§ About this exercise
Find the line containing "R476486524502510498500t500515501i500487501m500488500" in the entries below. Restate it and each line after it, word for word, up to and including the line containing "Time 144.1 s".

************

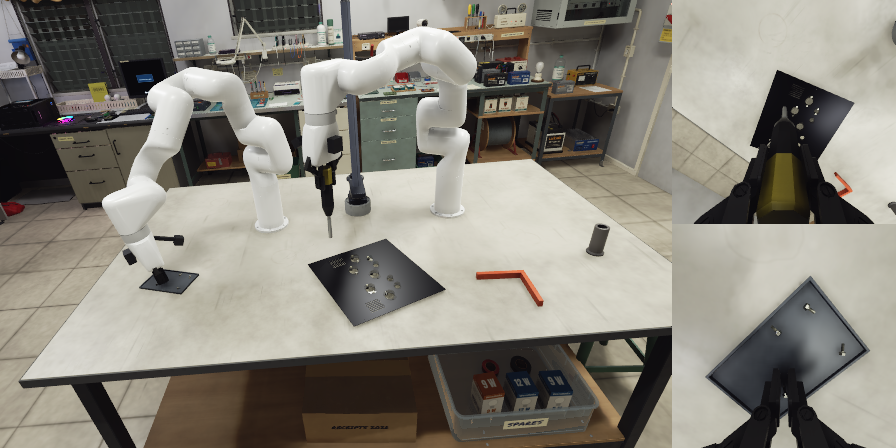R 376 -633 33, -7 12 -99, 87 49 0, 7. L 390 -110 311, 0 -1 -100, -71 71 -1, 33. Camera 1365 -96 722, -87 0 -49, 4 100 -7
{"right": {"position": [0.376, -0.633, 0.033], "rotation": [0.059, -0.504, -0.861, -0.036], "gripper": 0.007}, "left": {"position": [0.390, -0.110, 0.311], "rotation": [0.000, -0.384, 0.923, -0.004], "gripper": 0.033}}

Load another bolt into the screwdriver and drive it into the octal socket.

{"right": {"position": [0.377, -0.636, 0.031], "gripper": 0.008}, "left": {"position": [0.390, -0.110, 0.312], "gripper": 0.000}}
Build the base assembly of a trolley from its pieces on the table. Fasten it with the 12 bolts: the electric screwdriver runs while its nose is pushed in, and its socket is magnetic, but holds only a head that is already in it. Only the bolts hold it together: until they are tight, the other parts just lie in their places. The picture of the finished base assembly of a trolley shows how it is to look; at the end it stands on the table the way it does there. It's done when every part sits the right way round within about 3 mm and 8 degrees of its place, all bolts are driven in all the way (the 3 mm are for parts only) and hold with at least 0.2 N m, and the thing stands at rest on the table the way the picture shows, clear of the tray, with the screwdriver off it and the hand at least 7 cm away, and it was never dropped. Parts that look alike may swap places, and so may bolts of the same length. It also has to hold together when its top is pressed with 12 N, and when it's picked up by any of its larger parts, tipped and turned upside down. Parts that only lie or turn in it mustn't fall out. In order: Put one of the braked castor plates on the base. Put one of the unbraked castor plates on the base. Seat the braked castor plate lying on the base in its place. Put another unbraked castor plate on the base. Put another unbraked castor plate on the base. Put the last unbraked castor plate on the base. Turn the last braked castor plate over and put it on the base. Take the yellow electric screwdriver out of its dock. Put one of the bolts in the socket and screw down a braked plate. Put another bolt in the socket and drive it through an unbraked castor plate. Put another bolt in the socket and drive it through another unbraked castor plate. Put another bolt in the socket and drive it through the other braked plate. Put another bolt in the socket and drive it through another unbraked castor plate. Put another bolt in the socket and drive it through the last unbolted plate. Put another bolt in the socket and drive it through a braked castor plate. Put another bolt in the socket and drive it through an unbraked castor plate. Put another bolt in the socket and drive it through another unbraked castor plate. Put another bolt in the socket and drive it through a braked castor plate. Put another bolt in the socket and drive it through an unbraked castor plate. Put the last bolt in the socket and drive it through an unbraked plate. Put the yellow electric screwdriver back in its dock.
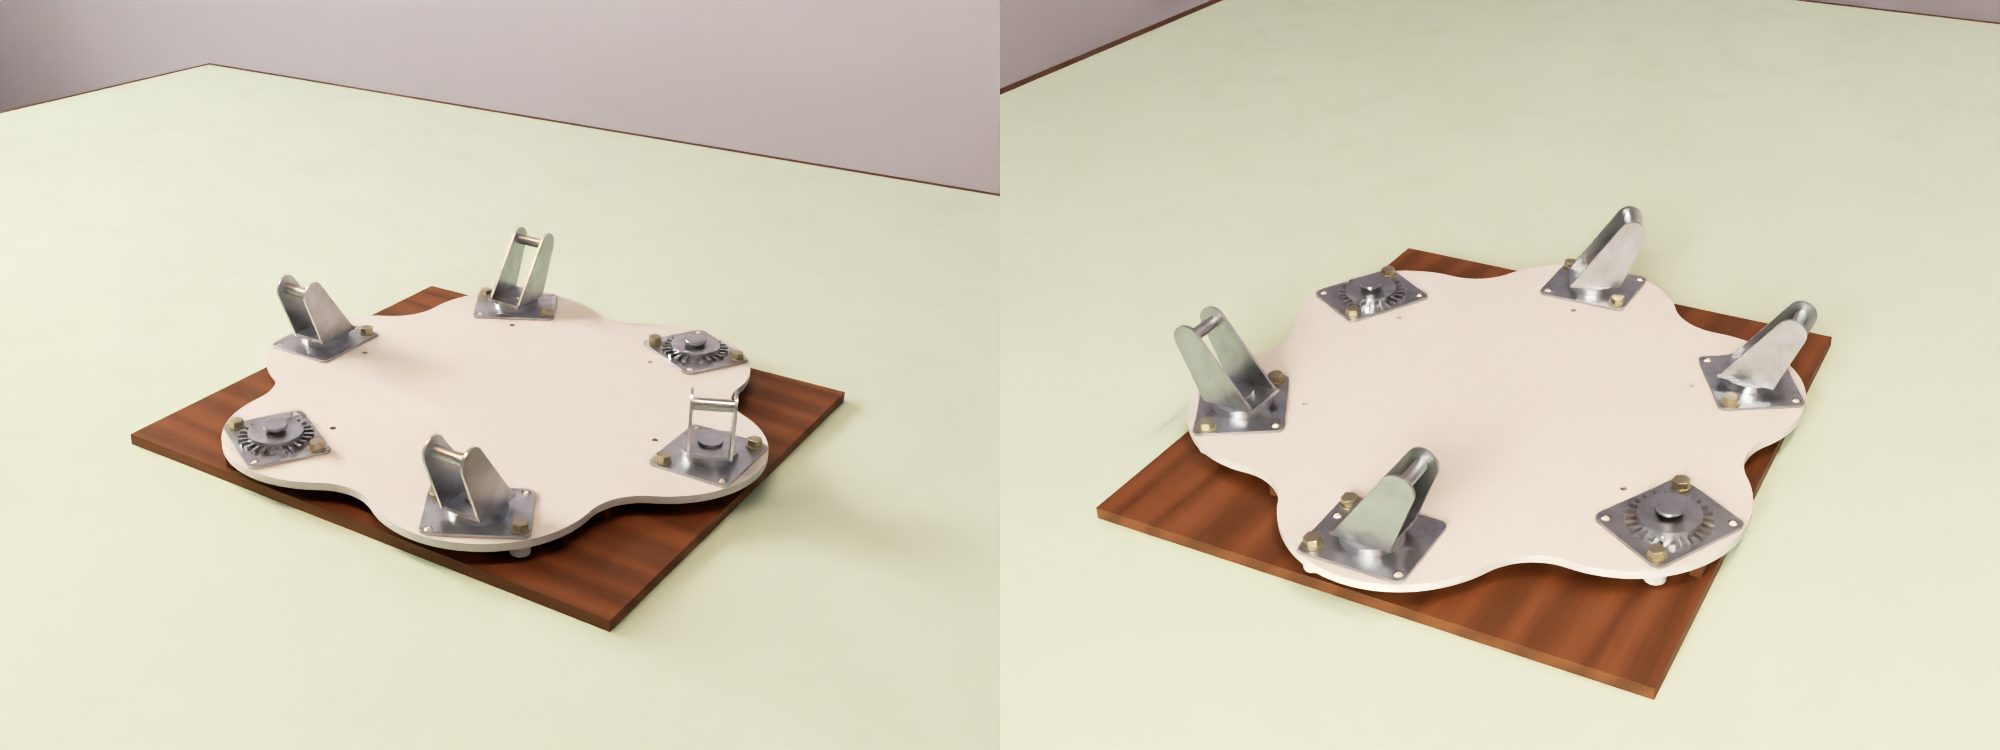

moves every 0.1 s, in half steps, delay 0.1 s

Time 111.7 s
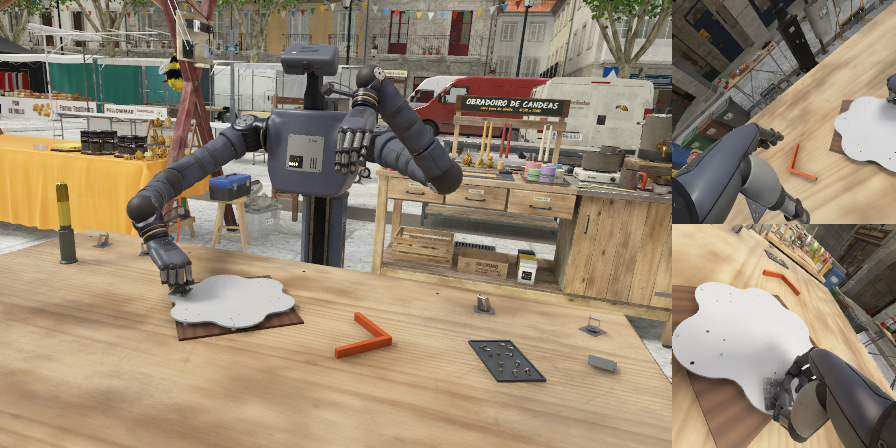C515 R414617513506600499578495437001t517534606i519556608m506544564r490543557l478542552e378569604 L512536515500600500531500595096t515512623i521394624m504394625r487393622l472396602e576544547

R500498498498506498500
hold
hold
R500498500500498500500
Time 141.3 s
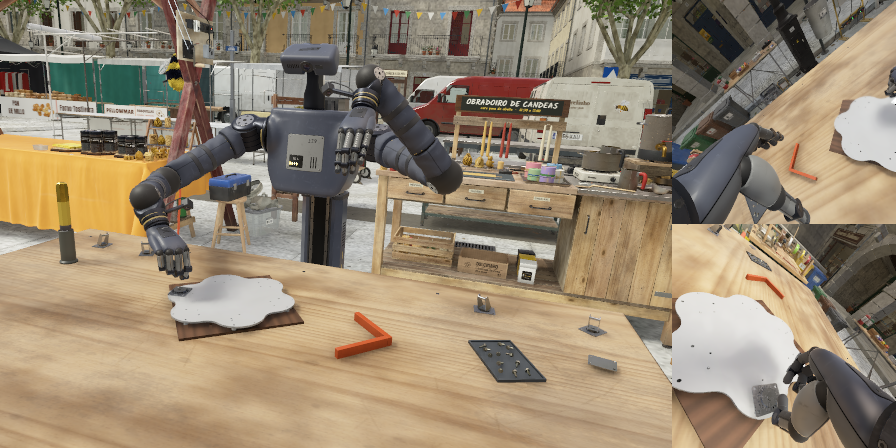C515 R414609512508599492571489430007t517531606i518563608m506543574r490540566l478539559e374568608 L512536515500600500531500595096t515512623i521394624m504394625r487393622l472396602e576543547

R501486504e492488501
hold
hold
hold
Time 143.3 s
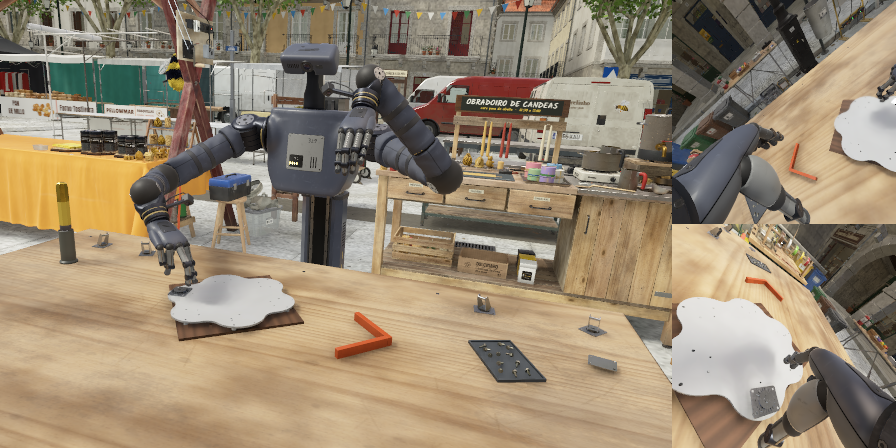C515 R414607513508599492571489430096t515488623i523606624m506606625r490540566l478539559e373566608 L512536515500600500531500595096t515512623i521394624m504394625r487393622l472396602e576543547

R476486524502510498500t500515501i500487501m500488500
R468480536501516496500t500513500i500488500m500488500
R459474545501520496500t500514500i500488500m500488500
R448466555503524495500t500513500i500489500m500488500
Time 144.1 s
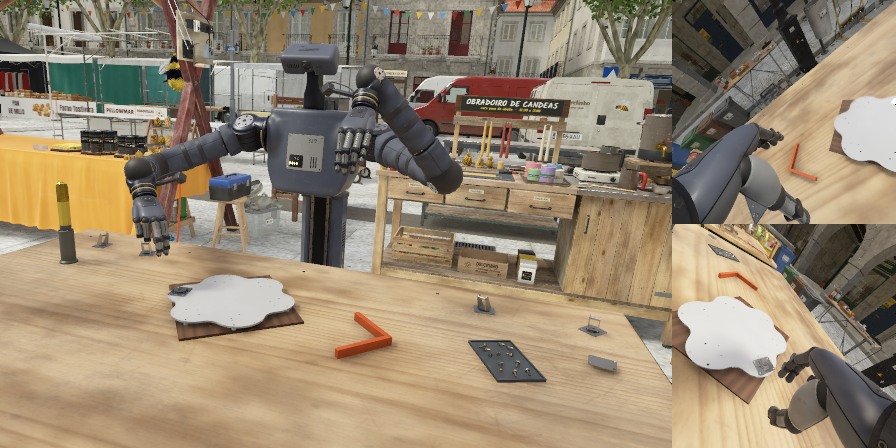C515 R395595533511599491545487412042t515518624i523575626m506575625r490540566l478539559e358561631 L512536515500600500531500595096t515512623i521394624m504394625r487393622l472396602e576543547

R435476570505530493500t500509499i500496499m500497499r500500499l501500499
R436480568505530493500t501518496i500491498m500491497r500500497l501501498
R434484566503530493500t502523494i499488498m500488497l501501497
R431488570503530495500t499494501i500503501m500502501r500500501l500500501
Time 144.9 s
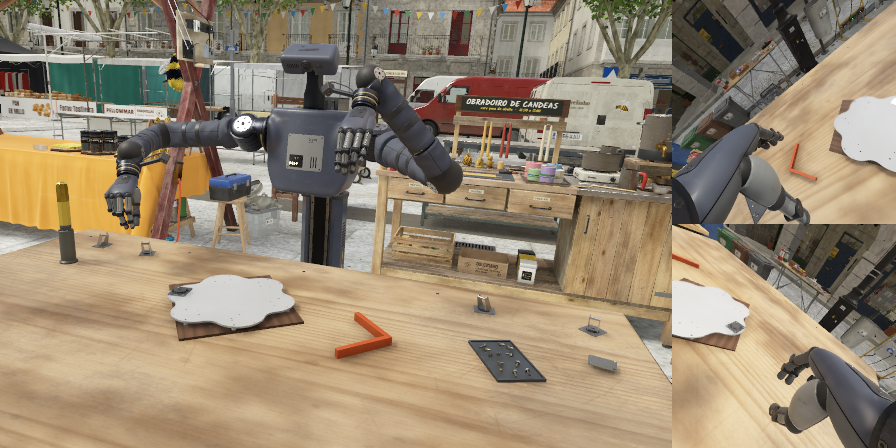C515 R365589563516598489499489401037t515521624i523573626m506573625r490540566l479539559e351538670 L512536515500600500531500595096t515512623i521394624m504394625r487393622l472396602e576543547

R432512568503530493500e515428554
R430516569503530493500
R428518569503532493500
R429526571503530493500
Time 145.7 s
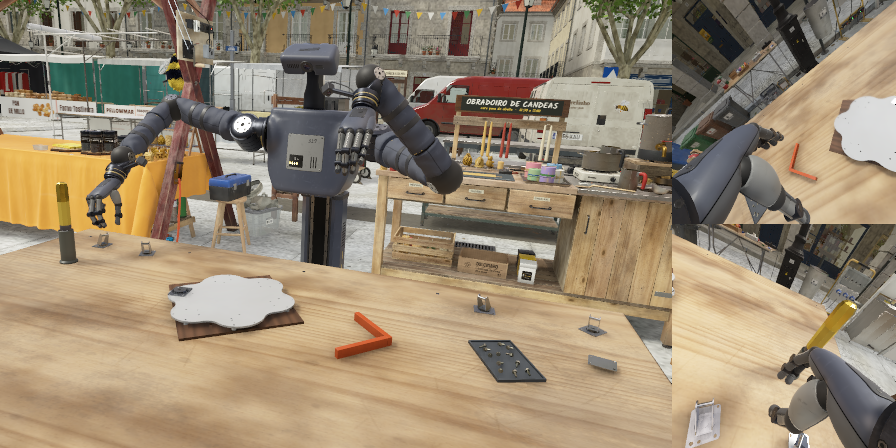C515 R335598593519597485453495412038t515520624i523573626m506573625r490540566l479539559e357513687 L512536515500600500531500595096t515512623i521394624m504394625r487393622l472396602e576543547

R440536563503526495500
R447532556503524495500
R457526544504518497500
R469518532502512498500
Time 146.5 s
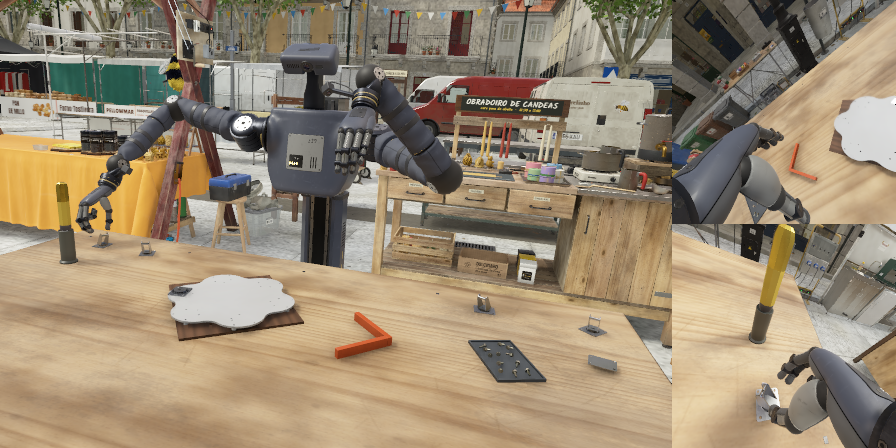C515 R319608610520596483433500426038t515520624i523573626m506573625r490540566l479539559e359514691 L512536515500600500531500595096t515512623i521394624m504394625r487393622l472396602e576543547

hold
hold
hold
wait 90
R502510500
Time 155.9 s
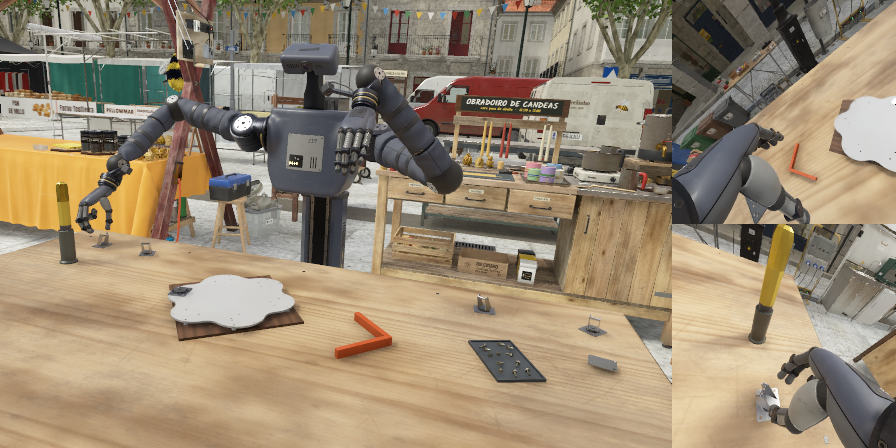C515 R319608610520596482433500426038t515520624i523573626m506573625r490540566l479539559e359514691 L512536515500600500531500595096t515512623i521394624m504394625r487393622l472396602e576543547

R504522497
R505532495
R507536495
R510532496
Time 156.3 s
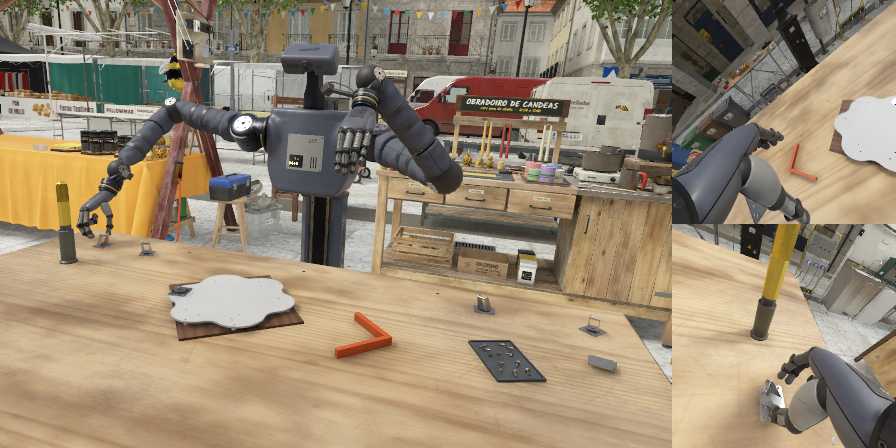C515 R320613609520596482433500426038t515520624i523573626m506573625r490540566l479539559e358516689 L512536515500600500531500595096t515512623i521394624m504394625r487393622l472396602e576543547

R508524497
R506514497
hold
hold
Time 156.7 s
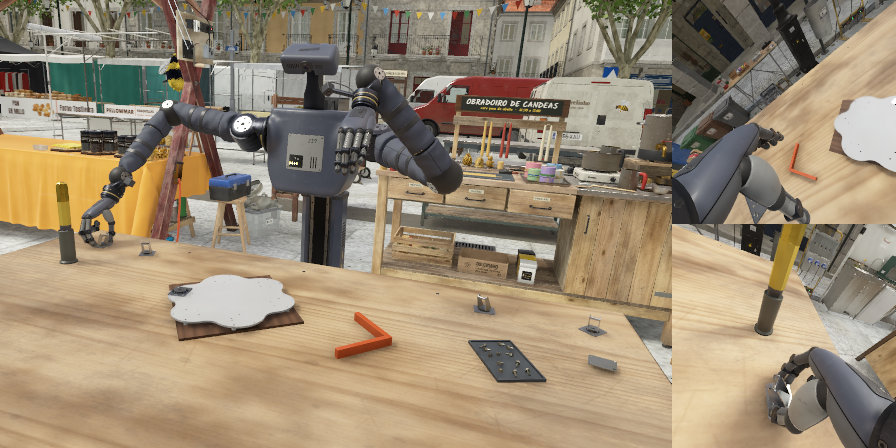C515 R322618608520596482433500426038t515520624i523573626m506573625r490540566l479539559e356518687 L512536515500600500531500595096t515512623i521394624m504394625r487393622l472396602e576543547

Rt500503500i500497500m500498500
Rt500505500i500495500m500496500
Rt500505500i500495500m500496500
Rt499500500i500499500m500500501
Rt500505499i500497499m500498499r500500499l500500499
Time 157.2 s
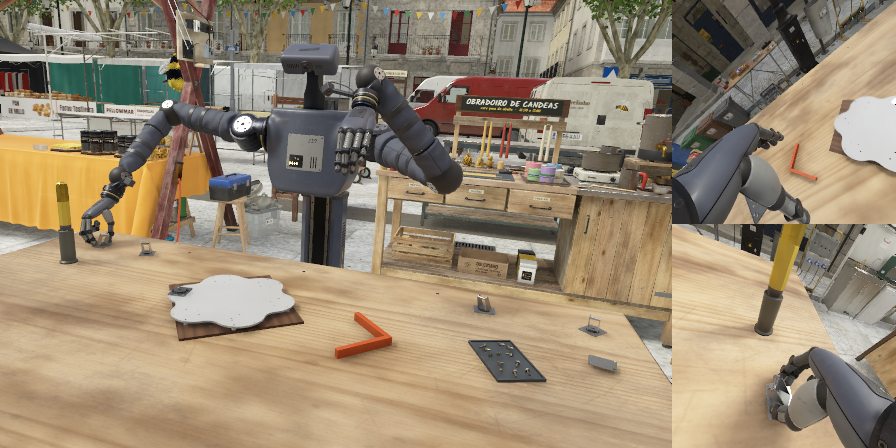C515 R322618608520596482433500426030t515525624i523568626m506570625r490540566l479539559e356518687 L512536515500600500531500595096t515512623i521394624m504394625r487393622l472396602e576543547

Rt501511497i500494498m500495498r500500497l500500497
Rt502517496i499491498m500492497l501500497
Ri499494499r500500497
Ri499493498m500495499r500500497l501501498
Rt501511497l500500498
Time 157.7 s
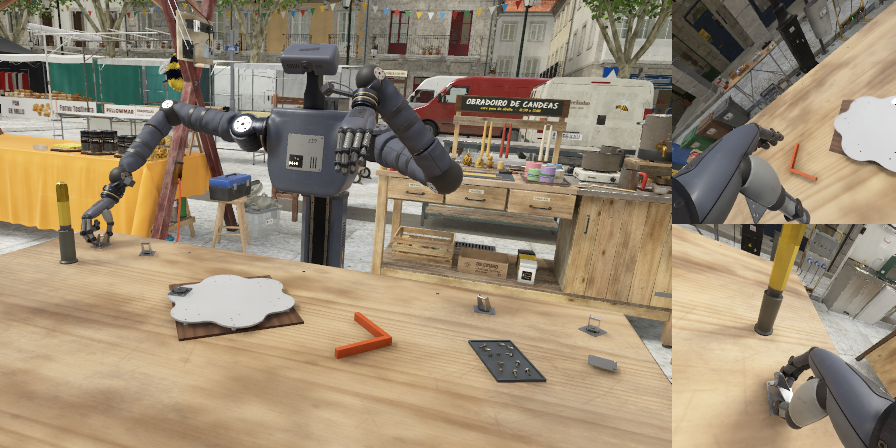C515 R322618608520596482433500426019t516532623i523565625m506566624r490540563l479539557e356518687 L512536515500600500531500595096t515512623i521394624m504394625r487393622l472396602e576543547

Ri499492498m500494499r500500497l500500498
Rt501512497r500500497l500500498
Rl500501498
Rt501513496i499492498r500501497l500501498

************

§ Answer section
R476486524502510498500t500515501i500487501m500488500
R468480536501516496500t500513500i500488500m500488500
R459474545501520496500t500514500i500488500m500488500
R448466555503524495500t500513500i500489500m500488500
Time 144.1 s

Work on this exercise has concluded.